First, shift from individual-level to organizational-level resilience. The lack of efficacy in individual-level resilience interventions reflects the understanding that resilience is not an individual endeavour. Contributors to resiliency are multidimensional and multisystemic in nature.6 Well-being programmes often place the onus of resilience on the individual. Instead, organizations need to acknowledge their roles and responsibilities in fostering a working environment that is psychologically safe, supportive, and that promotes thriving and growth.

Second, move towards a dual continuum of mental health. Aligning with the World Health Organization’s definition of well-being,7 conceptualization of mental health as the absence of mental illness necessitates an evolution to a dual continuum that considers positive mental well-being (that is, flourishing versus languishing).8 This approach destigmatizes mental health, normalizes daily challenges in individual lives, and seeks to support those managing mental illness and everyday struggles. Support involves a broader spectrum of interventions that go beyond symptoms reduction, to encompass sustainable approaches that enhance prevention, health promotion and optimization of function, satisfaction and meaning.

Third, engage health workers. The opposite of burnout is not resilience; it is authentic engagement. Health workers cite institutional demoralization, distrust and moral distress as top contributors to burnout.4,9 Generic solutions are insufficient; health workers need to feel engaged in the process of identifying and prioritizing issues, brainstorming and co-developing solutions, and contributing to implementation and evaluation.10 Even in the absence of immediate solutions, health workers should feel that their leaders back them and are aware of their needs, such that workers feel seen, heard, understood and valued in the process.10

Fourth, recognize that health worker burnout is a systemic, universal issue. The effects of the COVID-19 pandemic have amplified many of the pre-existing challenges, such as health worker recruitment, retention and workplace well-being. Solutions need to depart from single, isolated initiatives towards an emphasis on systems-level implementation and communication of change. Health organizations seeking to improve support must consider the adoption of implementation science frameworks in which the level of uptake, evaluation of effectiveness, barriers and facilitators, and maintenance strategies are incorporated in the short and long term.

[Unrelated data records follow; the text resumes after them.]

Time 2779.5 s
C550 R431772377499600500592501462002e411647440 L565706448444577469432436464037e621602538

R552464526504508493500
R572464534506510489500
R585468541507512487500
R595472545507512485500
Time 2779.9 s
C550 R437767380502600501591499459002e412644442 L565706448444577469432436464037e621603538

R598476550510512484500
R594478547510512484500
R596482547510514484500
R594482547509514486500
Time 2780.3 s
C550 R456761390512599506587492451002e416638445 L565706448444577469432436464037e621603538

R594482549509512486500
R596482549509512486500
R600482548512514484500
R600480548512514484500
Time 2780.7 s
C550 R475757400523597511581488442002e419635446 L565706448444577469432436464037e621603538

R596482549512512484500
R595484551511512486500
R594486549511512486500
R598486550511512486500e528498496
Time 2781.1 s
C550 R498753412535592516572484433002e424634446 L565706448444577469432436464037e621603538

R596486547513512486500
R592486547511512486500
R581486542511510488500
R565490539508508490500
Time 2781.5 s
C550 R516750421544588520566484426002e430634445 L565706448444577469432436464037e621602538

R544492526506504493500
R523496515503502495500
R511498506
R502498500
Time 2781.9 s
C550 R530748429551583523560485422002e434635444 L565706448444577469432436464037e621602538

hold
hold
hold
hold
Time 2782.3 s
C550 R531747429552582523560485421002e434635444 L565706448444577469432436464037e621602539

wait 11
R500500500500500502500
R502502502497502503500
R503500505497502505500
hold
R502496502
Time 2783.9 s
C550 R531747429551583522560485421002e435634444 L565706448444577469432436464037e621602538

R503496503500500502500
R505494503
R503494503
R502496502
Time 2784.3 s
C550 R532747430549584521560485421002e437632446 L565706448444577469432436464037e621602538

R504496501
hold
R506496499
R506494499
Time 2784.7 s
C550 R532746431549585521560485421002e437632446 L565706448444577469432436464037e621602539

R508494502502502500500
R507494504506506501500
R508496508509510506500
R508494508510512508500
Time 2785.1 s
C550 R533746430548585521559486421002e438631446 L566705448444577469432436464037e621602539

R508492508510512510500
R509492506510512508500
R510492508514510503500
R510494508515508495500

In current organizational structures, leaders and individuals in specialized roles are assigned the responsibility to initiate and implement change. However, they often face limitations due to the constraints of their authority and the scope of their mandates. As a result, their efforts may lack autonomy and meaningful impact, leading to workplace cultures that are resistant to change. These four key lessons collectively call for integrated strategies that go beyond traditional, top-down or bottom-up solutions.9 Through continued engagement and collaboration, health workers and leaders are collectively tasked to co-identify problems, co-generate solutions, and build agency towards an organizational future with more robust support systems. This non-hierarchical approach is pivotal in transforming how we sustainably address the challenges in our health systems and support those at the forefront of health-care delivery.